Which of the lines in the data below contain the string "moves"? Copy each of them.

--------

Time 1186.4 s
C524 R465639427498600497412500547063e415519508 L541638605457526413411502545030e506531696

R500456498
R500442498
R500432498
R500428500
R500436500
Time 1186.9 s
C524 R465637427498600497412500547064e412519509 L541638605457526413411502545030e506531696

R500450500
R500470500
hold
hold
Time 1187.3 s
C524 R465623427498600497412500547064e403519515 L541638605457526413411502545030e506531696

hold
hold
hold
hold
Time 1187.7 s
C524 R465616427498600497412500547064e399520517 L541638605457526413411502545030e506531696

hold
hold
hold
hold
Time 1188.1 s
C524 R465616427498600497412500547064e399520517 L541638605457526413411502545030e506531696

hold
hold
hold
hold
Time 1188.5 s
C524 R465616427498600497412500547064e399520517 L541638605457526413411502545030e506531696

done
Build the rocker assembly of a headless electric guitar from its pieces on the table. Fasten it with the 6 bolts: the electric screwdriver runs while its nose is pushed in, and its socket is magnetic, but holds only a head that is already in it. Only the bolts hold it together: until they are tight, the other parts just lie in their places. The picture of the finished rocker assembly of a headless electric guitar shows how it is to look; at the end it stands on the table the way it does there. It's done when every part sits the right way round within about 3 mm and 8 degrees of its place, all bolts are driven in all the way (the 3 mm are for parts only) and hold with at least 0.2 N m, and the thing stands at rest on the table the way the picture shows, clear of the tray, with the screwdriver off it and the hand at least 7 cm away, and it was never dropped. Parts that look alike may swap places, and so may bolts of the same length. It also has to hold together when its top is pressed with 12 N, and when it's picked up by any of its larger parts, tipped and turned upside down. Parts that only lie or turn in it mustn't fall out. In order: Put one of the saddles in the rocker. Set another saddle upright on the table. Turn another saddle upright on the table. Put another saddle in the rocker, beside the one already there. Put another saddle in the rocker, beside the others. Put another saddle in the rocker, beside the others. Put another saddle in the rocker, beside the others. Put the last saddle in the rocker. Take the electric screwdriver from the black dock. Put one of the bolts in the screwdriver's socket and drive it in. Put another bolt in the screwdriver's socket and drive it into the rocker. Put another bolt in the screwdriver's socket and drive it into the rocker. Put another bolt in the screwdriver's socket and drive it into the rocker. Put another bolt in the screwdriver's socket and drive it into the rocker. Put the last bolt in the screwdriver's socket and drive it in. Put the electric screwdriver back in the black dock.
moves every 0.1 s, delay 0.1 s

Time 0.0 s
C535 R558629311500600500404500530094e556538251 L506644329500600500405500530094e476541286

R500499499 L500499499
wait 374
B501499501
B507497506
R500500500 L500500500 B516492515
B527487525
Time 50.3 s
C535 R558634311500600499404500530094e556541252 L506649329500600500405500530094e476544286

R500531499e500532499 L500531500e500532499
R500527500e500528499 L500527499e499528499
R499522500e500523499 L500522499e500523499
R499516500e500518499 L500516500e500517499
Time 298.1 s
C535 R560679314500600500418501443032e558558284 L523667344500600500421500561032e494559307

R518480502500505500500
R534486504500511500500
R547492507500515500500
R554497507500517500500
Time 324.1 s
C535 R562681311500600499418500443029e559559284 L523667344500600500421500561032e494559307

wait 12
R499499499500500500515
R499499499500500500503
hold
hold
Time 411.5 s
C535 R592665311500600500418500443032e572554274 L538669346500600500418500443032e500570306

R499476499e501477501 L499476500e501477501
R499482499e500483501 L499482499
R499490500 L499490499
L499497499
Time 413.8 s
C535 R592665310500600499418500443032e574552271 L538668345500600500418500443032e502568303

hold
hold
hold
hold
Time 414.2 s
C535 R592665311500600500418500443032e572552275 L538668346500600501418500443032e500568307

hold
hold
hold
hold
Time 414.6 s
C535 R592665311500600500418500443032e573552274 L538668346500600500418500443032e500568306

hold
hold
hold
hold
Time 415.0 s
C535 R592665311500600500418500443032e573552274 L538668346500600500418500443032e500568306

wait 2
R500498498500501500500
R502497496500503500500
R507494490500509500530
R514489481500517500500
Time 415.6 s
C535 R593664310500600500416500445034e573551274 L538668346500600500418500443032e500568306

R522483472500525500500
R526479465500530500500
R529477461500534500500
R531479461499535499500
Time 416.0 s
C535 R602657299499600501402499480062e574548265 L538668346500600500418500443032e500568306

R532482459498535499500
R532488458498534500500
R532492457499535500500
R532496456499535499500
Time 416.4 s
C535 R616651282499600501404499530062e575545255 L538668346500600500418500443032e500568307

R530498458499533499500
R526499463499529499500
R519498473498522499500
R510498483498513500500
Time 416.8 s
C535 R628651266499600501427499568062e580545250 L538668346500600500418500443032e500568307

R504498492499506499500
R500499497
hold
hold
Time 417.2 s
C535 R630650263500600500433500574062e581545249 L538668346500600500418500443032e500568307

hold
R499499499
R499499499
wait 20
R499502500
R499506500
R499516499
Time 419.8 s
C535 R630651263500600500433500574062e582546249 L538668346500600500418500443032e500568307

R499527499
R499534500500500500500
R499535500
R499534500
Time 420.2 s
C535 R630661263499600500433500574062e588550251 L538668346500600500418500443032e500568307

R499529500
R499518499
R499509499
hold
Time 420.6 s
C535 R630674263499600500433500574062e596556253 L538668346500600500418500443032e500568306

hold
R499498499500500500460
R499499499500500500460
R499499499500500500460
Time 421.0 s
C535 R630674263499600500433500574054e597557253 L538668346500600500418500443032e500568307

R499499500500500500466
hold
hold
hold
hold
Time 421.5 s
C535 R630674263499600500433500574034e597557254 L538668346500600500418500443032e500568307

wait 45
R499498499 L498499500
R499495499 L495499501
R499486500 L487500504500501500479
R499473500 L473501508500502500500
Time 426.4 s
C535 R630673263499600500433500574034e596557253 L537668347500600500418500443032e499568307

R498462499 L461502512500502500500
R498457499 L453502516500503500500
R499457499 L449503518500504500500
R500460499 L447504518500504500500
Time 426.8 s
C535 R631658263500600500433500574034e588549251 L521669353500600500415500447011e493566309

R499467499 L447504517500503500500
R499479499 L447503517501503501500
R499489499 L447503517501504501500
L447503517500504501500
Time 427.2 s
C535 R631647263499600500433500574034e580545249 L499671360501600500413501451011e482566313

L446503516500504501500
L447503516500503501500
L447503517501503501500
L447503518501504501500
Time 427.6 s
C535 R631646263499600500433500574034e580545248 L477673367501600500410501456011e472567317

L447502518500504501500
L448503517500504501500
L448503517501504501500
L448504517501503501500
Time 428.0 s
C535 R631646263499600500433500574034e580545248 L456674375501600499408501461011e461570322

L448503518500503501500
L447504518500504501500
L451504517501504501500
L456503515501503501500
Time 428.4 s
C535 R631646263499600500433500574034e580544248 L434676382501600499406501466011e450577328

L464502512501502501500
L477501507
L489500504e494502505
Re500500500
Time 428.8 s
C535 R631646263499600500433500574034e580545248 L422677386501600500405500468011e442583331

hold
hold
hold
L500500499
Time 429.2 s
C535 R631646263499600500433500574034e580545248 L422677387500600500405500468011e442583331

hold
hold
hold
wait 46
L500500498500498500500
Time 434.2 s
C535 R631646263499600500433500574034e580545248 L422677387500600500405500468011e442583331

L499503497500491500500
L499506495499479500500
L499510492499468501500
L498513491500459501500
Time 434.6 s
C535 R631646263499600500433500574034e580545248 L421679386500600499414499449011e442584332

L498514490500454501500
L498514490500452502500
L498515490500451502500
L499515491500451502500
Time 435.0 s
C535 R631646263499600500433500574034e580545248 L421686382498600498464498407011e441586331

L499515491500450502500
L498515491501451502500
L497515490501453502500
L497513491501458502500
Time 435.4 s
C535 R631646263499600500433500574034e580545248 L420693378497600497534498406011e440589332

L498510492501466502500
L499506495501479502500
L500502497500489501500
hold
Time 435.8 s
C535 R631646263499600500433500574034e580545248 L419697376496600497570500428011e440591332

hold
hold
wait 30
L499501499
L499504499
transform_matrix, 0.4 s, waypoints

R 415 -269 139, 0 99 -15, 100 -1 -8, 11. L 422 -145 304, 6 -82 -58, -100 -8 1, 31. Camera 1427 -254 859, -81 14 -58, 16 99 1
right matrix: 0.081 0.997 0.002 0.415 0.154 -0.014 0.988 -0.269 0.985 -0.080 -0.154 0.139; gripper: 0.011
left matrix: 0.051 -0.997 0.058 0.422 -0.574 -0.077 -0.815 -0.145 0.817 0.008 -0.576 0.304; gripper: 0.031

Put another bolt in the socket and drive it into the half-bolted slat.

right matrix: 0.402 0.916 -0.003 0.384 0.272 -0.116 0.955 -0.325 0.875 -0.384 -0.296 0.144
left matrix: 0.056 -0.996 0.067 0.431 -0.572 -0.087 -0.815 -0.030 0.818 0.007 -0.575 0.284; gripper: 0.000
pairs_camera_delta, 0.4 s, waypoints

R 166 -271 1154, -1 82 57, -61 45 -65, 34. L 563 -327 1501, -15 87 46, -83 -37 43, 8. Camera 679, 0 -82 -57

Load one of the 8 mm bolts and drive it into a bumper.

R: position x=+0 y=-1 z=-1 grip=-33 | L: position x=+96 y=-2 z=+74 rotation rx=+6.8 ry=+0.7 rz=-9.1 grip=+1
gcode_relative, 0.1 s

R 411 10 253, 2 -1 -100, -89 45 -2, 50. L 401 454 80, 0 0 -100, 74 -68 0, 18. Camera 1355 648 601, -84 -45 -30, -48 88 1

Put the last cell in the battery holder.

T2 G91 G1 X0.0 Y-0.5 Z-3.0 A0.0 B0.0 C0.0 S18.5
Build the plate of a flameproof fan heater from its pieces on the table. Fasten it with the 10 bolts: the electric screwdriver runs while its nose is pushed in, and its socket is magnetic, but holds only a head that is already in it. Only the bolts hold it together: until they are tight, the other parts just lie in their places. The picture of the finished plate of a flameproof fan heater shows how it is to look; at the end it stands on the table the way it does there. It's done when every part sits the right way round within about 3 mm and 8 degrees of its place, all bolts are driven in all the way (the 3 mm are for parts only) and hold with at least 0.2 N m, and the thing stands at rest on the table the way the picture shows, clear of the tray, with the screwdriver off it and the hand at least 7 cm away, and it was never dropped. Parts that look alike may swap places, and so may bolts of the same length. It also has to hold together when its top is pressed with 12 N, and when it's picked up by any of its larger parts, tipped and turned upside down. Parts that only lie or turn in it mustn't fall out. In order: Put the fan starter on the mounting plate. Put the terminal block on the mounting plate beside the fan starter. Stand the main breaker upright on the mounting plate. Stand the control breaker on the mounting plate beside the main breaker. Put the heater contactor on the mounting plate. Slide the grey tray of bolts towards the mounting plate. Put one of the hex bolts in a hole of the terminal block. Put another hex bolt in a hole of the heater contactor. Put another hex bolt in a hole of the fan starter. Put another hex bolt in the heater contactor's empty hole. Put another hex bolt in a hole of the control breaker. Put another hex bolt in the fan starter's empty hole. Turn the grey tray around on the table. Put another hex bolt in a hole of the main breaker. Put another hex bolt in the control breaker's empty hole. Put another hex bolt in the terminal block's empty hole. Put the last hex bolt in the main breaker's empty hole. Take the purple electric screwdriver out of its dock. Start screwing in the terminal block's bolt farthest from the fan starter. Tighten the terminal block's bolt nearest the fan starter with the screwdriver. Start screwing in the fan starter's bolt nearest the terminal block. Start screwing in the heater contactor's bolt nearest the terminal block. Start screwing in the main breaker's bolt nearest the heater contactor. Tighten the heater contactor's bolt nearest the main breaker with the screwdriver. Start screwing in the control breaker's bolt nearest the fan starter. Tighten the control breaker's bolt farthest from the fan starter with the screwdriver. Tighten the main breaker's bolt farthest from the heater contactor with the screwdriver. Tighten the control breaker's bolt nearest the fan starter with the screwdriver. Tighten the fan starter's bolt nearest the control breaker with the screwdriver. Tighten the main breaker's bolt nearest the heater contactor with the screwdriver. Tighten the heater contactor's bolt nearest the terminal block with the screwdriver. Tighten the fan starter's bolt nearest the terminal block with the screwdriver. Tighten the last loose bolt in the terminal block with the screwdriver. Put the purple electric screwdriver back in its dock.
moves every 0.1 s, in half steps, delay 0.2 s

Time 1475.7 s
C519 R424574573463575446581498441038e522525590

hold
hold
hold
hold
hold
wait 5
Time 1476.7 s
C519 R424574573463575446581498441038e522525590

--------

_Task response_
moves every 0.1 s, delay 0.1 s
moves every 0.1 s, in half steps, delay 0.2 s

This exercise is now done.